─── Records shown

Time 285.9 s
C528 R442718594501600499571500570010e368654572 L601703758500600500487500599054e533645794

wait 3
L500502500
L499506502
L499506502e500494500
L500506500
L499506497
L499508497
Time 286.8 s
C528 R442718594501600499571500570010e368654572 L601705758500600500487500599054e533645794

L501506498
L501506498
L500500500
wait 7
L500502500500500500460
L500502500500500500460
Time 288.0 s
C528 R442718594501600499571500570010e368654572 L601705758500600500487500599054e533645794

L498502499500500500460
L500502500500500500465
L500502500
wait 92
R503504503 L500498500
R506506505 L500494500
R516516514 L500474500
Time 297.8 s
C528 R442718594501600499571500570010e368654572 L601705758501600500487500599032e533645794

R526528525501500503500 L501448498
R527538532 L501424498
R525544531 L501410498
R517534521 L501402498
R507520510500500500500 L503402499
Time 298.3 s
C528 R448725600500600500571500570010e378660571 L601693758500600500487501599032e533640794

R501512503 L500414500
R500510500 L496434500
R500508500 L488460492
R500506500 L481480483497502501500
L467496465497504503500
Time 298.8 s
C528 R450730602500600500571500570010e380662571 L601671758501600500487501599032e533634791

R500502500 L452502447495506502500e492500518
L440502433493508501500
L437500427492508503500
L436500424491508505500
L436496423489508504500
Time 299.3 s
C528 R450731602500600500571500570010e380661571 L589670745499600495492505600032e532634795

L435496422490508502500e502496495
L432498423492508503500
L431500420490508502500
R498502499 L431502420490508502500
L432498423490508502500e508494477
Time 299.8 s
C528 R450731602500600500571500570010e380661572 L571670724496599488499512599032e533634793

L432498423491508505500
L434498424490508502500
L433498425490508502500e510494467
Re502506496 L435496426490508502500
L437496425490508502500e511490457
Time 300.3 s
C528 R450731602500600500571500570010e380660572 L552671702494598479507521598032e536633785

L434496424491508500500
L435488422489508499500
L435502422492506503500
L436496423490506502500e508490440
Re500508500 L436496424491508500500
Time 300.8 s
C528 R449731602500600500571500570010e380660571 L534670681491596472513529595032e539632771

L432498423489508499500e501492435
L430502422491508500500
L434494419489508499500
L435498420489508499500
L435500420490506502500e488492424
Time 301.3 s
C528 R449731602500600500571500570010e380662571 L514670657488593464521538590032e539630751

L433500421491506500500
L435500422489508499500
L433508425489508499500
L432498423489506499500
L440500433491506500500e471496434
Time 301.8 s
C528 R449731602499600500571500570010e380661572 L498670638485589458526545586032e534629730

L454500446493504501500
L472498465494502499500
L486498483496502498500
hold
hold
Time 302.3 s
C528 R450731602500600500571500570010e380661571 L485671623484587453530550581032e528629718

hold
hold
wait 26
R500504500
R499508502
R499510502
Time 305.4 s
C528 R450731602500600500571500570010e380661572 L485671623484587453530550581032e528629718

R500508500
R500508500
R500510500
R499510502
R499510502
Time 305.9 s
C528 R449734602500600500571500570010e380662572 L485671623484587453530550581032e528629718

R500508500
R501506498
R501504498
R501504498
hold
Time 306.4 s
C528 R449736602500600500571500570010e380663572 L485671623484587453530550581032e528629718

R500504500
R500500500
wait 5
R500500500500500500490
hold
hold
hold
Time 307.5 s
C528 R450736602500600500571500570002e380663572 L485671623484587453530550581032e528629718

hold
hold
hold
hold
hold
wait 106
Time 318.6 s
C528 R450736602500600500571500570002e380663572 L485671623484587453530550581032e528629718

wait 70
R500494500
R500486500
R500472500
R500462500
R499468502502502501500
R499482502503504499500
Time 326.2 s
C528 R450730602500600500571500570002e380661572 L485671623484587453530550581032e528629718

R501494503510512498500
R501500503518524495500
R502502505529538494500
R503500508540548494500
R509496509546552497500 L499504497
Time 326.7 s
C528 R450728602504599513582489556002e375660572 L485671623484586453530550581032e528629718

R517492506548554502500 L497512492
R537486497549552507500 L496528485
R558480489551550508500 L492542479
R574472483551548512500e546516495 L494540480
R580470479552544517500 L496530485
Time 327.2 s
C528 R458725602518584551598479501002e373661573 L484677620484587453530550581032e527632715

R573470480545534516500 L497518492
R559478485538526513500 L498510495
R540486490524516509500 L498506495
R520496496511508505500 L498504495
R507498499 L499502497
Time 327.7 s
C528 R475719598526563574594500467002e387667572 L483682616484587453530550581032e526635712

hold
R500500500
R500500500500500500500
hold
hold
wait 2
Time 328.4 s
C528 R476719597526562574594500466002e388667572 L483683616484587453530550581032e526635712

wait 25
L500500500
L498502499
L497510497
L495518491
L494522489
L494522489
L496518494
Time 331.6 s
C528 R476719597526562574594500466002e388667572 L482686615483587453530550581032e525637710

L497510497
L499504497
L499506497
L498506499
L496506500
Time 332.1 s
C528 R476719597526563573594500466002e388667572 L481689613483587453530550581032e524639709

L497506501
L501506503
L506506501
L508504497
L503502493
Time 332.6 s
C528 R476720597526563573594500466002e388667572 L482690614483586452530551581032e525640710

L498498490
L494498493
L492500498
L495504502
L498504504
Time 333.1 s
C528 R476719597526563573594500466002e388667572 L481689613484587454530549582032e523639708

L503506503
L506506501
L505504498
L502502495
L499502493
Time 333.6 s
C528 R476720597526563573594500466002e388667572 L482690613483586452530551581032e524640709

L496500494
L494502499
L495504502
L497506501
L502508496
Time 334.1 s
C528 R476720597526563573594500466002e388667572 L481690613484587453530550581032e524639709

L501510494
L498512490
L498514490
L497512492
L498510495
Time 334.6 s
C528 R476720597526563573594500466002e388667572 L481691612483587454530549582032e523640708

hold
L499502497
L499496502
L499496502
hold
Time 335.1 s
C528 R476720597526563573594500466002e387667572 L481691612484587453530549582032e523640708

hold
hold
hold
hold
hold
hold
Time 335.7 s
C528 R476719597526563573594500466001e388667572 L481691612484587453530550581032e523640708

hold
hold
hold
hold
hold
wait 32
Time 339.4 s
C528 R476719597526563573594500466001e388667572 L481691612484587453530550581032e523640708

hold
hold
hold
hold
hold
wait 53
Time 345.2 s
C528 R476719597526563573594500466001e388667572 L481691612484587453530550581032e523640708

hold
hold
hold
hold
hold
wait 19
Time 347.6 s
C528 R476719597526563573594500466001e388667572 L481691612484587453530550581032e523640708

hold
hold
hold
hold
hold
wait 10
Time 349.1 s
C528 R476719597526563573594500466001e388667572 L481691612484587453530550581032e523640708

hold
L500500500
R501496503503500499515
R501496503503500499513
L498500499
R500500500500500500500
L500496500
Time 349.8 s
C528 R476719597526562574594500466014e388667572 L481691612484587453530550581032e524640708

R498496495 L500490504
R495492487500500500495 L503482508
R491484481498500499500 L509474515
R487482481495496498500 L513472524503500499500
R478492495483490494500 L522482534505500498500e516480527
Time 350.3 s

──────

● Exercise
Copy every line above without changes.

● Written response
Time 285.9 s
C528 R442718594501600499571500570010e368654572 L601703758500600500487500599054e533645794

wait 3
L500502500
L499506502
L499506502e500494500
L500506500
L499506497
L499508497
Time 286.8 s
C528 R442718594501600499571500570010e368654572 L601705758500600500487500599054e533645794

L501506498
L501506498
L500500500
wait 7
L500502500500500500460
L500502500500500500460
Time 288.0 s
C528 R442718594501600499571500570010e368654572 L601705758500600500487500599054e533645794

L498502499500500500460
L500502500500500500465
L500502500
wait 92
R503504503 L500498500
R506506505 L500494500
R516516514 L500474500
Time 297.8 s
C528 R442718594501600499571500570010e368654572 L601705758501600500487500599032e533645794

R526528525501500503500 L501448498
R527538532 L501424498
R525544531 L501410498
R517534521 L501402498
R507520510500500500500 L503402499
Time 298.3 s
C528 R448725600500600500571500570010e378660571 L601693758500600500487501599032e533640794

R501512503 L500414500
R500510500 L496434500
R500508500 L488460492
R500506500 L481480483497502501500
L467496465497504503500
Time 298.8 s
C528 R450730602500600500571500570010e380662571 L601671758501600500487501599032e533634791

R500502500 L452502447495506502500e492500518
L440502433493508501500
L437500427492508503500
L436500424491508505500
L436496423489508504500
Time 299.3 s
C528 R450731602500600500571500570010e380661571 L589670745499600495492505600032e532634795

L435496422490508502500e502496495
L432498423492508503500
L431500420490508502500
R498502499 L431502420490508502500
L432498423490508502500e508494477
Time 299.8 s
C528 R450731602500600500571500570010e380661572 L571670724496599488499512599032e533634793

L432498423491508505500
L434498424490508502500
L433498425490508502500e510494467
Re502506496 L435496426490508502500
L437496425490508502500e511490457
Time 300.3 s
C528 R450731602500600500571500570010e380660572 L552671702494598479507521598032e536633785

L434496424491508500500
L435488422489508499500
L435502422492506503500
L436496423490506502500e508490440
Re500508500 L436496424491508500500
Time 300.8 s
C528 R449731602500600500571500570010e380660571 L534670681491596472513529595032e539632771

L432498423489508499500e501492435
L430502422491508500500
L434494419489508499500
L435498420489508499500
L435500420490506502500e488492424
Time 301.3 s
C528 R449731602500600500571500570010e380662571 L514670657488593464521538590032e539630751

L433500421491506500500
L435500422489508499500
L433508425489508499500
L432498423489506499500
L440500433491506500500e471496434
Time 301.8 s
C528 R449731602499600500571500570010e380661572 L498670638485589458526545586032e534629730

L454500446493504501500
L472498465494502499500
L486498483496502498500
hold
hold
Time 302.3 s
C528 R450731602500600500571500570010e380661571 L485671623484587453530550581032e528629718

hold
hold
wait 26
R500504500
R499508502
R499510502
Time 305.4 s
C528 R450731602500600500571500570010e380661572 L485671623484587453530550581032e528629718

R500508500
R500508500
R500510500
R499510502
R499510502
Time 305.9 s
C528 R449734602500600500571500570010e380662572 L485671623484587453530550581032e528629718

R500508500
R501506498
R501504498
R501504498
hold
Time 306.4 s
C528 R449736602500600500571500570010e380663572 L485671623484587453530550581032e528629718

R500504500
R500500500
wait 5
R500500500500500500490
hold
hold
hold
Time 307.5 s
C528 R450736602500600500571500570002e380663572 L485671623484587453530550581032e528629718

hold
hold
hold
hold
hold
wait 106
Time 318.6 s
C528 R450736602500600500571500570002e380663572 L485671623484587453530550581032e528629718

wait 70
R500494500
R500486500
R500472500
R500462500
R499468502502502501500
R499482502503504499500
Time 326.2 s
C528 R450730602500600500571500570002e380661572 L485671623484587453530550581032e528629718

R501494503510512498500
R501500503518524495500
R502502505529538494500
R503500508540548494500
R509496509546552497500 L499504497
Time 326.7 s
C528 R450728602504599513582489556002e375660572 L485671623484586453530550581032e528629718

R517492506548554502500 L497512492
R537486497549552507500 L496528485
R558480489551550508500 L492542479
R574472483551548512500e546516495 L494540480
R580470479552544517500 L496530485
Time 327.2 s
C528 R458725602518584551598479501002e373661573 L484677620484587453530550581032e527632715

R573470480545534516500 L497518492
R559478485538526513500 L498510495
R540486490524516509500 L498506495
R520496496511508505500 L498504495
R507498499 L499502497
Time 327.7 s
C528 R475719598526563574594500467002e387667572 L483682616484587453530550581032e526635712

hold
R500500500
R500500500500500500500
hold
hold
wait 2
Time 328.4 s
C528 R476719597526562574594500466002e388667572 L483683616484587453530550581032e526635712

wait 25
L500500500
L498502499
L497510497
L495518491
L494522489
L494522489
L496518494
Time 331.6 s
C528 R476719597526562574594500466002e388667572 L482686615483587453530550581032e525637710

L497510497
L499504497
L499506497
L498506499
L496506500
Time 332.1 s
C528 R476719597526563573594500466002e388667572 L481689613483587453530550581032e524639709

L497506501
L501506503
L506506501
L508504497
L503502493
Time 332.6 s
C528 R476720597526563573594500466002e388667572 L482690614483586452530551581032e525640710

L498498490
L494498493
L492500498
L495504502
L498504504
Time 333.1 s
C528 R476719597526563573594500466002e388667572 L481689613484587454530549582032e523639708

L503506503
L506506501
L505504498
L502502495
L499502493
Time 333.6 s
C528 R476720597526563573594500466002e388667572 L482690613483586452530551581032e524640709

L496500494
L494502499
L495504502
L497506501
L502508496
Time 334.1 s
C528 R476720597526563573594500466002e388667572 L481690613484587453530550581032e524639709

L501510494
L498512490
L498514490
L497512492
L498510495
Time 334.6 s
C528 R476720597526563573594500466002e388667572 L481691612483587454530549582032e523640708

hold
L499502497
L499496502
L499496502
hold
Time 335.1 s
C528 R476720597526563573594500466002e387667572 L481691612484587453530549582032e523640708

hold
hold
hold
hold
hold
hold
Time 335.7 s
C528 R476719597526563573594500466001e388667572 L481691612484587453530550581032e523640708

hold
hold
hold
hold
hold
wait 32
Time 339.4 s
C528 R476719597526563573594500466001e388667572 L481691612484587453530550581032e523640708

hold
hold
hold
hold
hold
wait 53
Time 345.2 s
C528 R476719597526563573594500466001e388667572 L481691612484587453530550581032e523640708

hold
hold
hold
hold
hold
wait 19
Time 347.6 s
C528 R476719597526563573594500466001e388667572 L481691612484587453530550581032e523640708

hold
hold
hold
hold
hold
wait 10
Time 349.1 s
C528 R476719597526563573594500466001e388667572 L481691612484587453530550581032e523640708

hold
L500500500
R501496503503500499515
R501496503503500499513
L498500499
R500500500500500500500
L500496500
Time 349.8 s
C528 R476719597526562574594500466014e388667572 L481691612484587453530550581032e524640708

R498496495 L500490504
R495492487500500500495 L503482508
R491484481498500499500 L509474515
R487482481495496498500 L513472524503500499500
R478492495483490494500 L522482534505500498500e516480527
Time 350.3 s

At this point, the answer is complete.